Inits a combined discrete-continuous model of three bouncing balls with different attenuations. Two balls bouncing from the beginning, the third ball is started by a discrete event after 6 seconds.

Preparation
Create the Model
After Incarnation
Define some values for ODE-Plot
Finally

Call: init_3_balls

File: DEVSPATH/02-examples/hybrid/bouncing_balls/init_3_balls.m

Model Structure

Preparation

global SIMUSTOP % to stop simulation by condition
SIMUSTOP = 0;

global HYBRID
HYBRID = 1; % it's a hybrid model

elapsed = 0;

Create the Model

Atomic model's classes: am_ball_starter, am_bbball, am_hit_counter

Components for coupled model root_model Since hybrid DEVs is still in experimental phase, hybrid models need to be flattenend, so that there is no hierarchy.

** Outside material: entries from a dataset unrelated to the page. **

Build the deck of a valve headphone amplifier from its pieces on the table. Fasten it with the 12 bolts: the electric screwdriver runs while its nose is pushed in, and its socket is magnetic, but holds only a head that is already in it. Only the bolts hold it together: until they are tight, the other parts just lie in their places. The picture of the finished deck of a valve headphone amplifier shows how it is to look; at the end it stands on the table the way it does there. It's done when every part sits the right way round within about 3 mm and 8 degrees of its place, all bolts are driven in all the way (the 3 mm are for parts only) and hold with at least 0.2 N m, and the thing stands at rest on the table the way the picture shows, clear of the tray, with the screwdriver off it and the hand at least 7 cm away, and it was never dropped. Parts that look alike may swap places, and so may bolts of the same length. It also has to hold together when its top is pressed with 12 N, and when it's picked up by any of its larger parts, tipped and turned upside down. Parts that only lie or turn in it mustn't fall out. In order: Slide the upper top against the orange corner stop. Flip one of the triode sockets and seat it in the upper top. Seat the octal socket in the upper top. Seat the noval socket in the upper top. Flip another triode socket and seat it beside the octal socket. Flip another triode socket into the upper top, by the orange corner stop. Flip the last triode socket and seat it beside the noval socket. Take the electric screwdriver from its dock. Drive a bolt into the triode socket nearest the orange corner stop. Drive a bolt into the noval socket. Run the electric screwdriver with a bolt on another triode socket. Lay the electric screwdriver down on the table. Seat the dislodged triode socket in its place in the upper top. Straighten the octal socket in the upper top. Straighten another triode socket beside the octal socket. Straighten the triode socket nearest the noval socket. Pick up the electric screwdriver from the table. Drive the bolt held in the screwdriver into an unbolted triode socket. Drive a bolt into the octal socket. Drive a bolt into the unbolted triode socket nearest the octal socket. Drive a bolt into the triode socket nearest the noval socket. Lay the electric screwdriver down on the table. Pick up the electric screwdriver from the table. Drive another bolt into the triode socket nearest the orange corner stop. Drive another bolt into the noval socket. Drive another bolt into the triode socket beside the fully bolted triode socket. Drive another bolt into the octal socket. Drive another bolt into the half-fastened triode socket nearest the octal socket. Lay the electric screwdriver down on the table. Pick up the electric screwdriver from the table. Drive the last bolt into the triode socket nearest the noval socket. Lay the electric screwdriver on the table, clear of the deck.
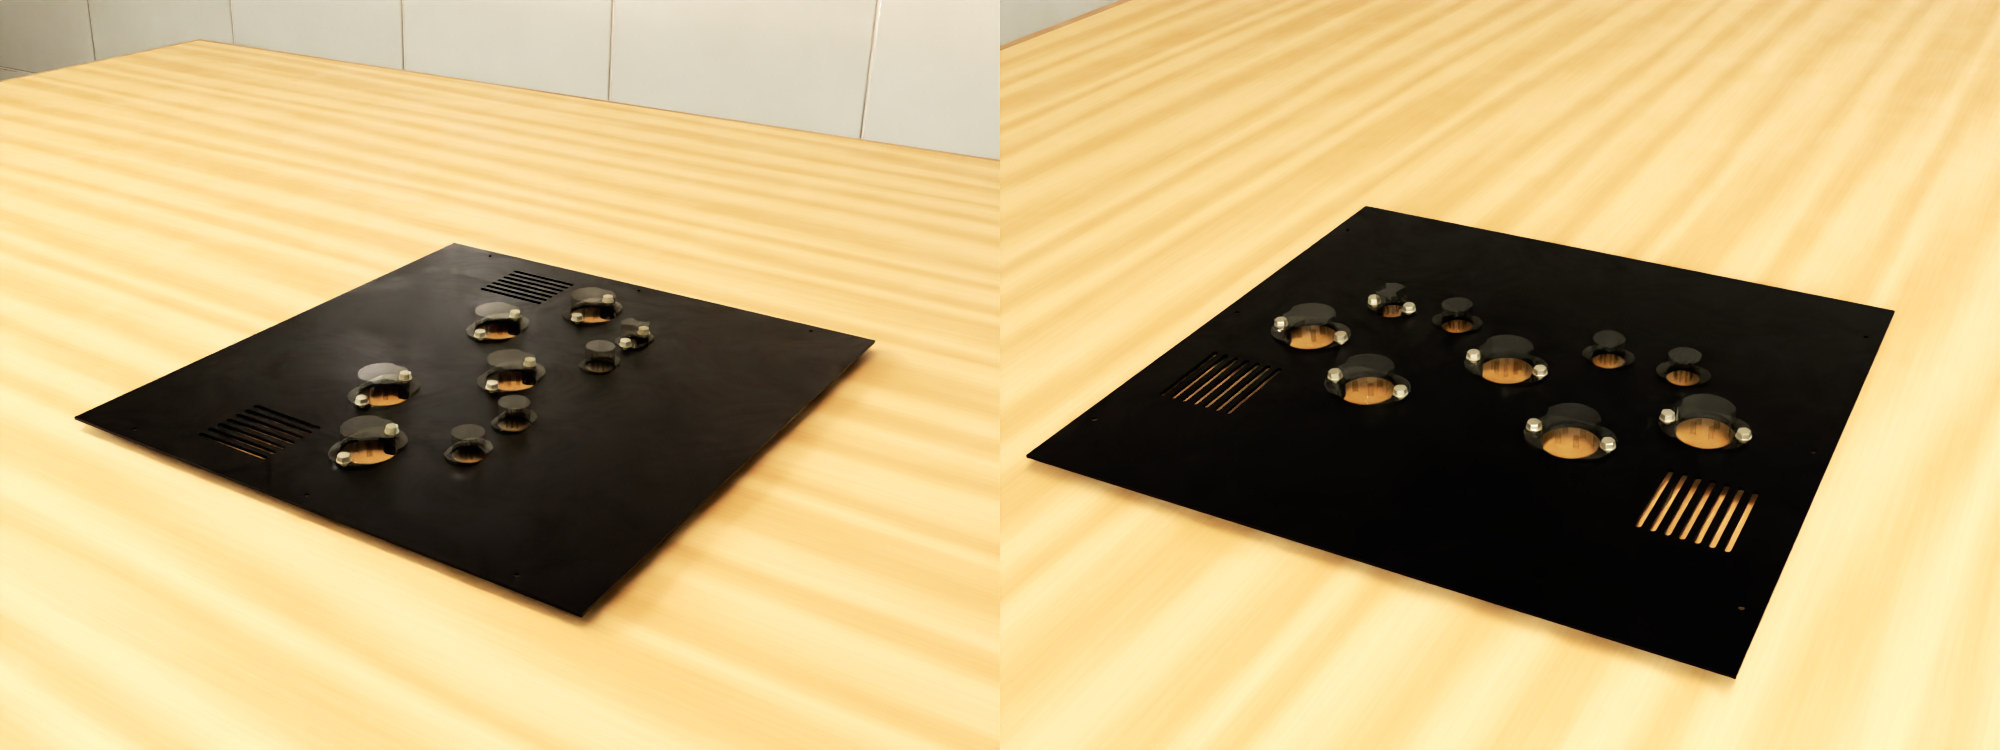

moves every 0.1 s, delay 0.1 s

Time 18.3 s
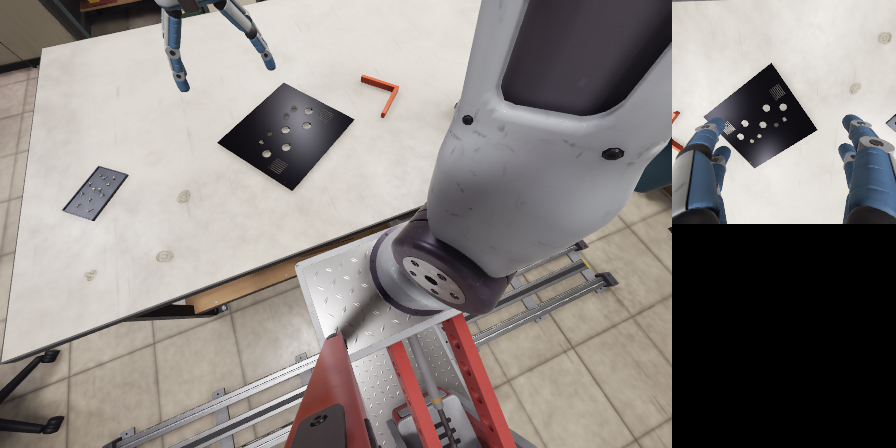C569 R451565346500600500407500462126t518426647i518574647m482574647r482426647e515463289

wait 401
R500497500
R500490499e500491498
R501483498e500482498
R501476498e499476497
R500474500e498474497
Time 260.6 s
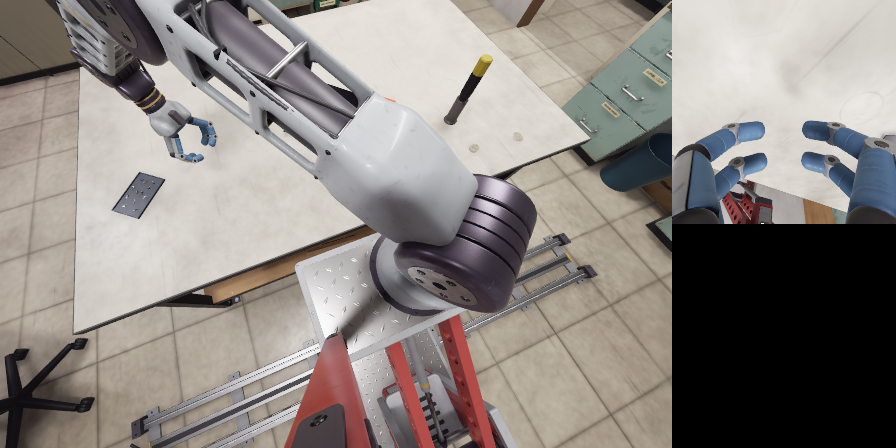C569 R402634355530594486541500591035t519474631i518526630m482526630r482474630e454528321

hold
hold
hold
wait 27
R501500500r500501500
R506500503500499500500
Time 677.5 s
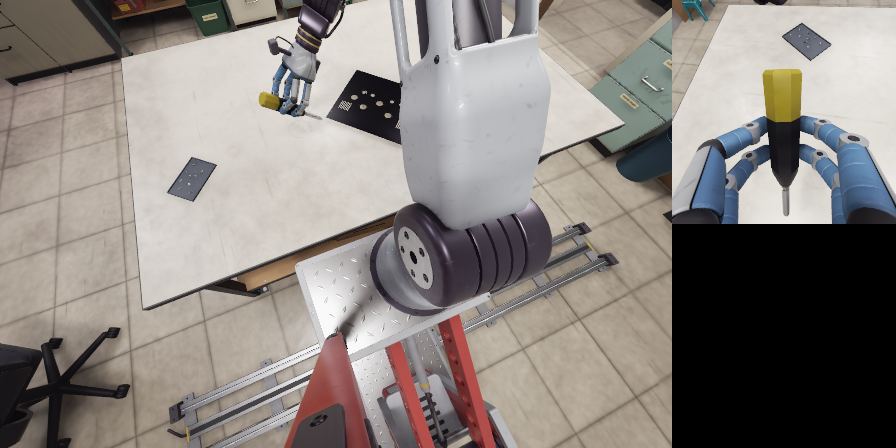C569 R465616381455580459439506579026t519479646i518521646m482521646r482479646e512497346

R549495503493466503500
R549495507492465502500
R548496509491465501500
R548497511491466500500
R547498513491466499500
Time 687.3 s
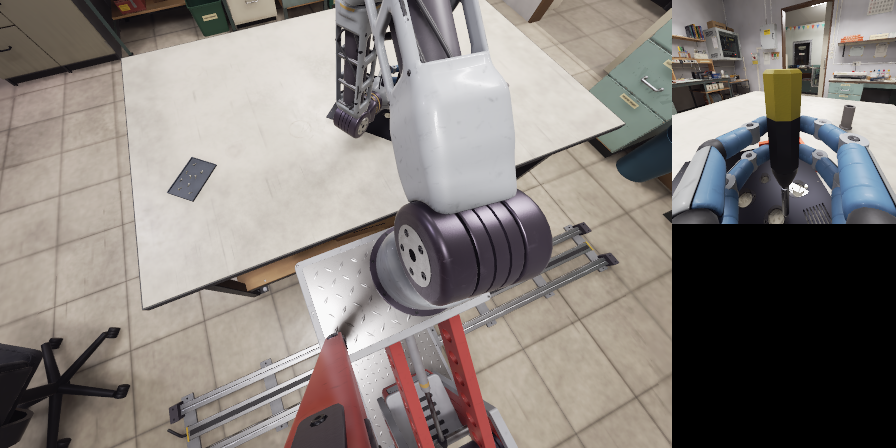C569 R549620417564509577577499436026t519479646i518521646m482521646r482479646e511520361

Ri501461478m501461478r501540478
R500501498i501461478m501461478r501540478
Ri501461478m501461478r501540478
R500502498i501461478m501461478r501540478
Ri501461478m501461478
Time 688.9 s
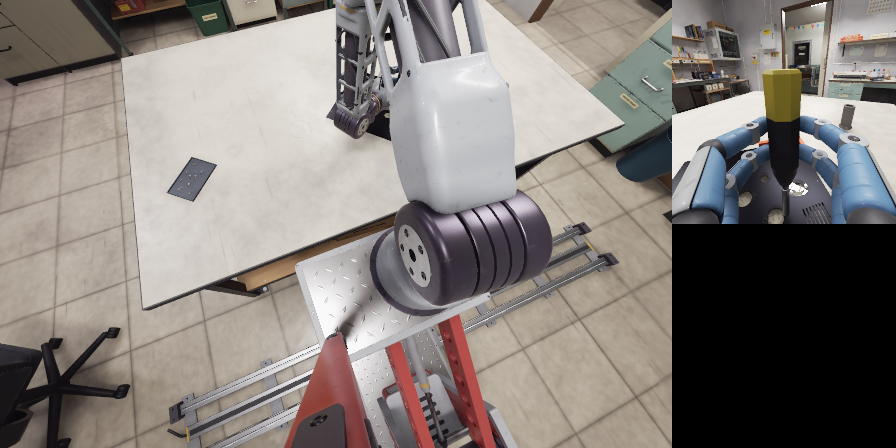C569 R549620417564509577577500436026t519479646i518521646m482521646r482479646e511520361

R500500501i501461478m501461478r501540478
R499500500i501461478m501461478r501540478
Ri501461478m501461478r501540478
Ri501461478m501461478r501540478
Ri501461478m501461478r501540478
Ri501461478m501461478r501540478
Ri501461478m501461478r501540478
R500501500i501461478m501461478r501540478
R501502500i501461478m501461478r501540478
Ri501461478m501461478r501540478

Take care to choose different seeds for random number generators!

% Starts third ball after 6 s defined in s.sigma
% This is a discrete atomic.
inistates = struct('sigma',6);
ball_starter = am_ball_starter('ball_start',inistates,elapsed);


% Parameters for the 3 balls
heigth = 0;     % [m]
velocity = 6; % [m/s]

% First ball. Bouncing from start.
% This is a hybrid atomic.
d_inistates = struct('sigma',inf,'active',1,'bounce_start',elapsed,'bounce_end',[]);
c_inistates = [heigth; velocity];
attenuation = 0.95;
the_ball_1 = am_bball('the_ball_1',d_inistates,c_inistates,elapsed,attenuation);

% Second ball. Bouncing from start.
% This is a hybrid atomic.
d_inistates = struct('sigma',inf,'active',1,'bounce_start',elapsed,'bounce_end',[]);
c_inistates = [heigth; velocity];
attenuation = 0.90;
%    MODELBASE.the_ball_2 = {a_type,a_name,d_inistates,c_inistates,elapsed,attenuation};
the_ball_2 = am_bball('the_ball_2',d_inistates,c_inistates,elapsed,attenuation);


% Third ball. Inactive at start. When this ball receives an event from
% ball starter, it starts bouncing.
% This is a hybrid atomic.
d_inistates = struct('sigma',inf,'active',0,'bounce_start',[],'bounce_end',[]);
c_inistates = [heigth; velocity];
attenuation = 0.85;
the_ball_3 = am_bball('the_ball_3',d_inistates,c_inistates,elapsed,attenuation);

% Sink for countig the number of hits to the ground of all balls
% This is a discrete atomic.
inistates = struct('sigma',inf,'num_hits',[0,0,0,0,0,0,0,0,0,0]);
hit_counter = am_hit_counter('hit_count',inistates,elapsed);

% Hybrid coupled model root_model
y_root = {};
x_root = {};
root_model = hybridcoupled('root_model',x_root,y_root);
addcomponents(root_model,{ball_starter,the_ball_1,the_ball_2,the_ball_3,hit_counter});
Zid_model = {'ball_start','p1','the_ball_3','in1';...% start signal from starter to third ball, message: 'start'
             'the_ball_1','out1','hit_count','p1';... % hits from first ball to counter, message: 1
             'the_ball_2','out1','hit_count','p2';... % hits from second ball to counter, message: 1
             'the_ball_3','out1','hit_count','p3'};   % hits from third ball to counter, message: 1
set_Zid(root_model, Zid_model);
CZid_model = {};% no continuous couplings, continuous variables of balls don't influence each other
%set_CZid(root_model, CZid_model);

After Incarnation

Display and check the outermost coupled. If you like to, set the observe flag to 1, so that all discrete state variables in s are tracked automatically.

showall(root_model);
% set_observe(root_model, 1);
Check(root_model);

Because we did not connect all ports, the Check() function results in:

No problem here - it is just a warning and we did it on purpose. ;-)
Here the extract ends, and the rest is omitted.